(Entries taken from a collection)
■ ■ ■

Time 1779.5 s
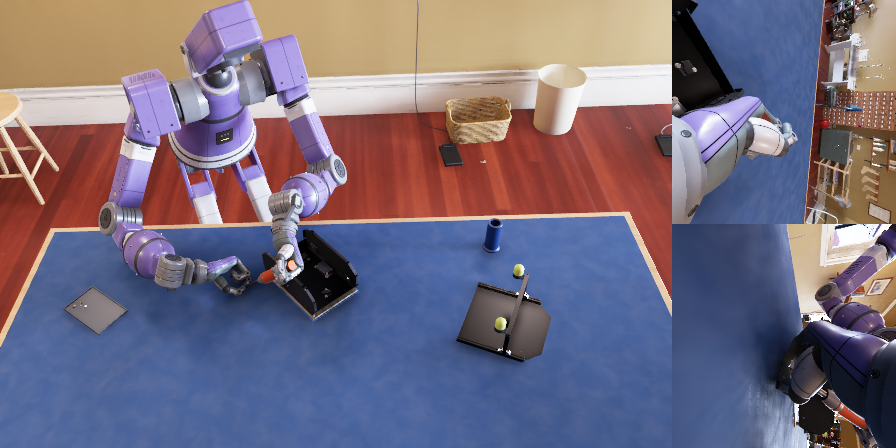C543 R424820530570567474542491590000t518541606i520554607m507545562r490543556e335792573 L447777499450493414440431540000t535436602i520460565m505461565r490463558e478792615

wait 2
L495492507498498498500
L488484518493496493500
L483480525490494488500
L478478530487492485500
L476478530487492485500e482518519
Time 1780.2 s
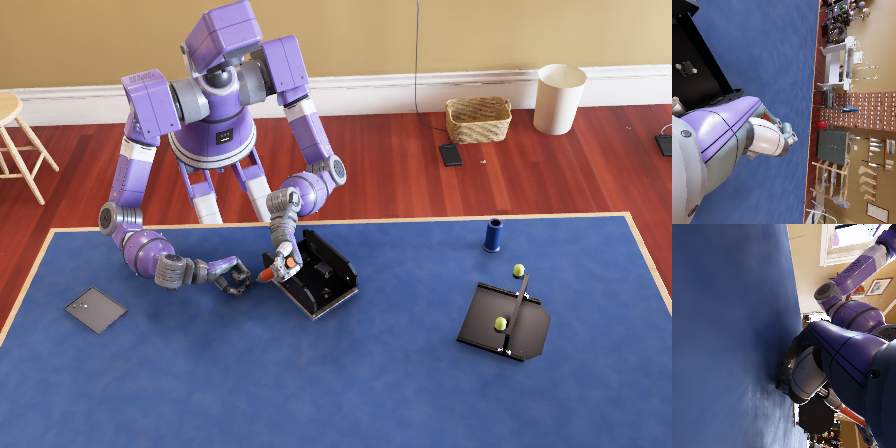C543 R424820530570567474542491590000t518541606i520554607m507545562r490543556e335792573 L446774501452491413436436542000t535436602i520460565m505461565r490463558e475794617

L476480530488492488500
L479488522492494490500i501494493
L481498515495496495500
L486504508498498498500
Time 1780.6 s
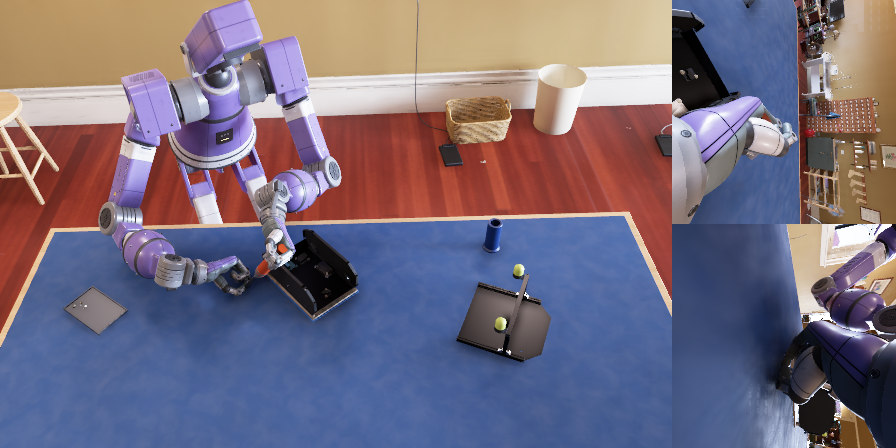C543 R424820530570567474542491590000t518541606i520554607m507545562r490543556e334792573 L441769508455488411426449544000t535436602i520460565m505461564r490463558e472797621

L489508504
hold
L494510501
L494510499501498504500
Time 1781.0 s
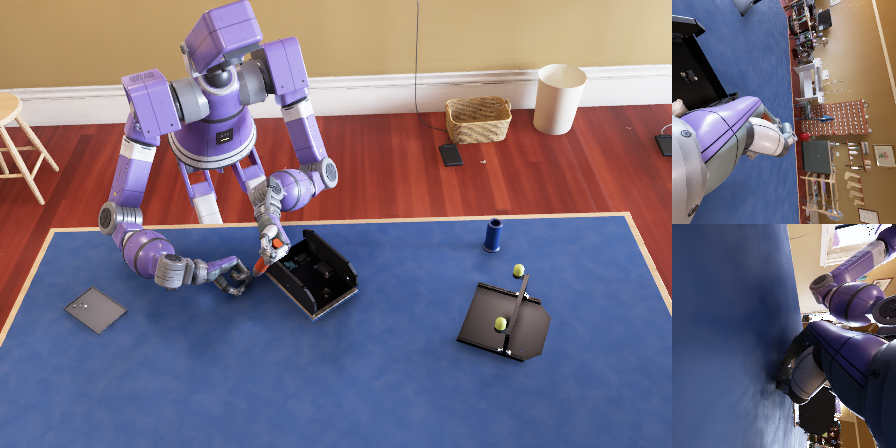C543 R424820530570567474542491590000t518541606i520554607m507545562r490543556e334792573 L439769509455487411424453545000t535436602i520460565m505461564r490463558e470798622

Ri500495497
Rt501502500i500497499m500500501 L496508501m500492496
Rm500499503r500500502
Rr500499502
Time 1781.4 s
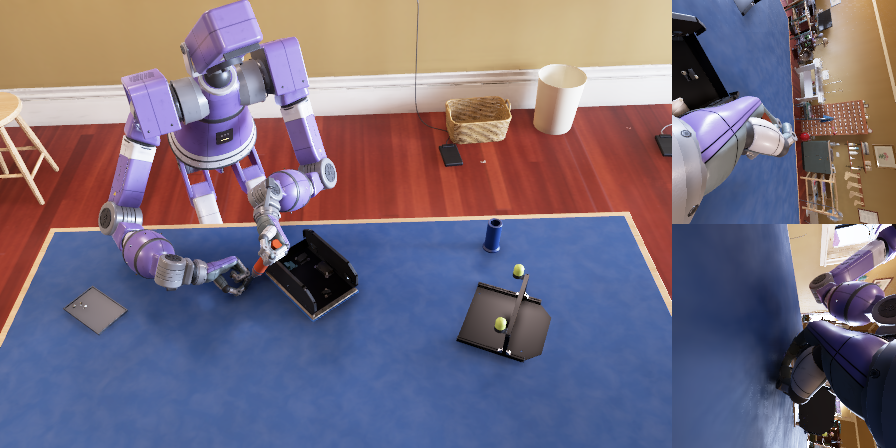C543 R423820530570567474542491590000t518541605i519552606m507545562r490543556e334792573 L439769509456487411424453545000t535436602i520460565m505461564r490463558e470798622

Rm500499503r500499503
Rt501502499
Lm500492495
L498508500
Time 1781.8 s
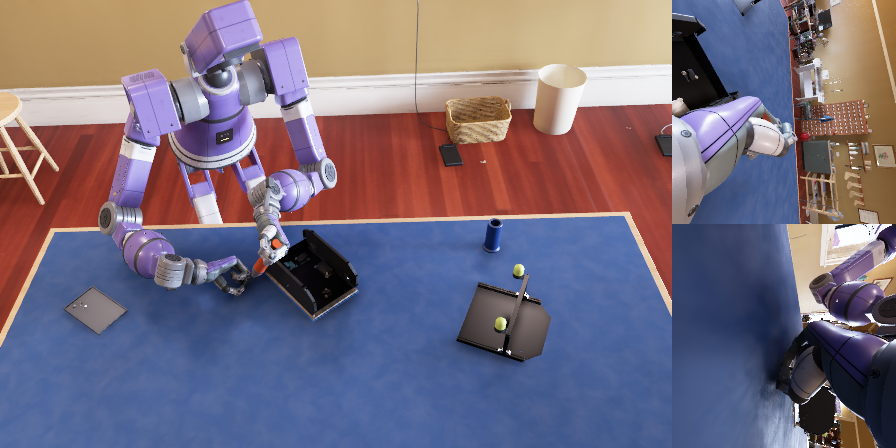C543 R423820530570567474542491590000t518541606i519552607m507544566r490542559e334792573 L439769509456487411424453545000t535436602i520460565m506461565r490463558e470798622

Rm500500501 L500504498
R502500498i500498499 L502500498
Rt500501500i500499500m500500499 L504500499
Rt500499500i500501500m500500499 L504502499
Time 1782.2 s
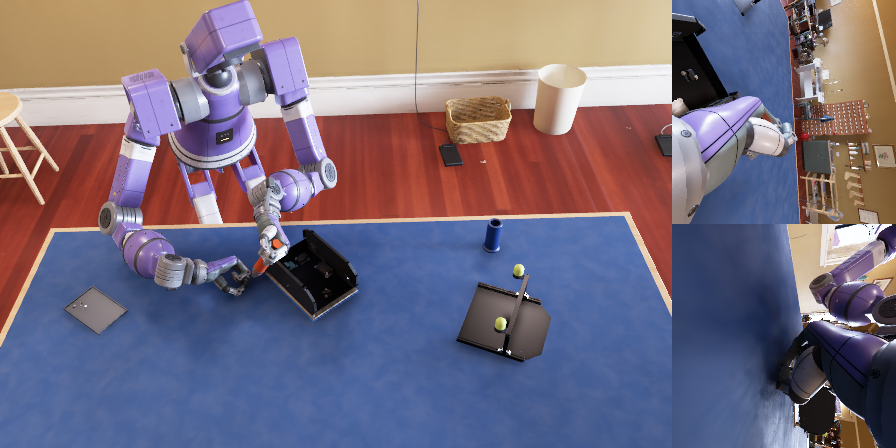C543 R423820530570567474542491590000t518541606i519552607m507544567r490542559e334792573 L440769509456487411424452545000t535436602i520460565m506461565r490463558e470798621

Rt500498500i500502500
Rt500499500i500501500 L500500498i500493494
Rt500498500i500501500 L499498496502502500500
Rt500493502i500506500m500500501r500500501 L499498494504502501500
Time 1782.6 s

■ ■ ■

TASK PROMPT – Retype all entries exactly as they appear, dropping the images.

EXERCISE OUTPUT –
Time 1779.5 s
C543 R424820530570567474542491590000t518541606i520554607m507545562r490543556e335792573 L447777499450493414440431540000t535436602i520460565m505461565r490463558e478792615

wait 2
L495492507498498498500
L488484518493496493500
L483480525490494488500
L478478530487492485500
L476478530487492485500e482518519
Time 1780.2 s
C543 R424820530570567474542491590000t518541606i520554607m507545562r490543556e335792573 L446774501452491413436436542000t535436602i520460565m505461565r490463558e475794617

L476480530488492488500
L479488522492494490500i501494493
L481498515495496495500
L486504508498498498500
Time 1780.6 s
C543 R424820530570567474542491590000t518541606i520554607m507545562r490543556e334792573 L441769508455488411426449544000t535436602i520460565m505461564r490463558e472797621

L489508504
hold
L494510501
L494510499501498504500
Time 1781.0 s
C543 R424820530570567474542491590000t518541606i520554607m507545562r490543556e334792573 L439769509455487411424453545000t535436602i520460565m505461564r490463558e470798622

Ri500495497
Rt501502500i500497499m500500501 L496508501m500492496
Rm500499503r500500502
Rr500499502
Time 1781.4 s
C543 R423820530570567474542491590000t518541605i519552606m507545562r490543556e334792573 L439769509456487411424453545000t535436602i520460565m505461564r490463558e470798622

Rm500499503r500499503
Rt501502499
Lm500492495
L498508500
Time 1781.8 s
C543 R423820530570567474542491590000t518541606i519552607m507544566r490542559e334792573 L439769509456487411424453545000t535436602i520460565m506461565r490463558e470798622

Rm500500501 L500504498
R502500498i500498499 L502500498
Rt500501500i500499500m500500499 L504500499
Rt500499500i500501500m500500499 L504502499
Time 1782.2 s
C543 R423820530570567474542491590000t518541606i519552607m507544567r490542559e334792573 L440769509456487411424452545000t535436602i520460565m506461565r490463558e470798621

Rt500498500i500502500
Rt500499500i500501500 L500500498i500493494
Rt500498500i500501500 L499498496502502500500
Rt500493502i500506500m500500501r500500501 L499498494504502501500
Time 1782.6 s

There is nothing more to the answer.